2014年5月6日火曜日

キース・ジャレット ソロ 2014 @オーチャードホール

引っ越した後、GWには少しは余裕ができるかも、と期待してチケットをとっておいたキース・ジャレットのコンサートに行ってきました。

楽しみにしていたのですが、少しは懸念がありました。活動停止してしまった、ゲイリー・ピーコック、ジャック・ディジョネットとのトリオを聴きたかった、というのが本音だったので(笑)、ソロでのパフォーマンスってどうなんだろう、完全に即興だから、キースの体調や精神状態が不調だったら、盛り上がらないで終わってしまうのかなあ、と心配でしたし、チケットを取るのが出遅れてしまい、確保した席が2階席の一番後ろ、という、ステージから最も遠いところだったので、遠くから眺めて終わり、ということになってしまうのではないかという恐れもありました。とりあえず、行く途中で双眼鏡を買っておきました(笑)
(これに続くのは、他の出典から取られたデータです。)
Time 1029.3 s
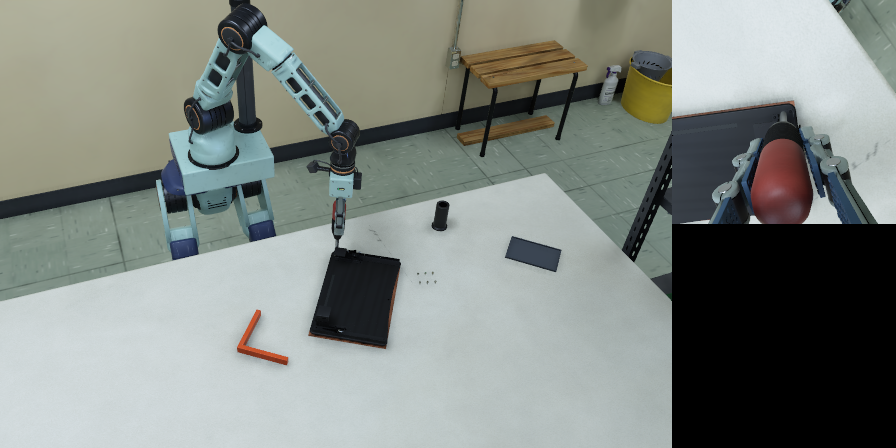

最近は、ときどきライブに行くようになったので、戸惑ったり、緊張したり、ということはさすがになくなったと思っていたのですが、今回は、キース・ジャレットのソロは完全に即興で、大変な集中力を要するので、携帯電話等の騒音は勿論のこと、開演中の入場も禁止で、さらに、傘は席の下におくように(これはどうやら、立てかけたり、どこかにかけておいたりして、演奏中に倒れて音が響くと、奏者の気が散るから、ということだと、後できづきました)してください、とか、いろいろとアナウンスがされ、挙句の果てに、今日はライブ・レコーディングをします、などと放送されたので、もしかして、演奏途中でトイレに行きたくなって会場を出たら、もう入れなくなってしまうのでは、とか、花粉症の薬の効き目が切れてくしゃみを連発すると大変なことになるのでは、とか、いきなり心配事が増えてしまいました。

キース・ジャレットのソロ・パフォーマンスについて、彼が創造のために苦闘するのを、観客が固唾を呑んで見守る、という先入観がありました。 アブストラクトな感じで緊張感に満ちた演奏が始まったとき、やはりそうかと思ったのですが、次のちょっとタンゴっぽい旋律で奏者もリラックスしはじめ、清澄でスローなパート、ゴスペル・タッチのパート、と、次々に局面が入れ替わるにつれ、スムーズに、魅力的な調べが溢れるように沸き出てきました。印象的だったのは、緊張感が高い時間が続くとメロディアスに、緩んでくるとテンポを入れて、と、聴衆の集中力を持続し、注意を逸らさなかったことです。それは、聴き手をコントロールする、というよりは、期待や感情のような会場の空気をインテイクして、それを形にし、方向性を与える、というのが適当なように見えました。

会場の音響も抜群で、時折覗く双眼鏡も効果を発揮し(笑)、ステージから遠くても、疎外感は感じずに過ごせました(笑)

ハートウォーミングな旋律で第1部が終わり、20 分の休憩が入りました。前半でレベルが高くまとまってしまったので、後半、どうするのかなあ、と、思ったのですが、心配する必要はありませんでした。

後半開始時、ゆっくりとした緊張感のあるフレーズを1小節演奏するかしないかのときに、聴衆の誰かが何かを落とすか倒すかしたらしく、かなり大きい音が会場に響き渡り、キースも、弾きかけた手を止めてしまいました。はっとしたのですが、そのとき、いま最初なのだから、と、やんわりと注意する口調もユーモアがあって、ピリピリした様子は感じられず、そのまま、しばらくして、例のうなり声とともに演奏に没入しはじめると、再び旋律の大きな流れに会場中が身をゆだねる形になり、静かな緊張感の高い演奏の次は、急テンポな音階を複雑に構成したパート、アップテンポのゴスペル調のフレーズ、美しいバラード調の旋律と、緩急自在に硬軟とりまぜて、多彩なパフォーマンスが繰り広げられました。

驚いたのは、アンコールを4曲も演奏したことで、しかも、余韻をさらっと楽しむのとは程遠い真剣さで、2度ほど呼び戻されて演奏した頃、個人的には、こんなに集中して演奏して体調でも崩したら申し訳ないなあ、と心配してしまったほどなのですが、3曲目でも、入魂の、圧倒的な演奏を行い、さらにもう1度呼び戻されて、美しい旋律で、見事にこの夜を締めくくりました。こんなに誠実かつ真剣に、聴衆への感謝を示してくれたことには感激しました。

録音されたものが、発表されるのか、お蔵入りになるのかはわかりませんが、私にとっては、心に残る一夜になりました。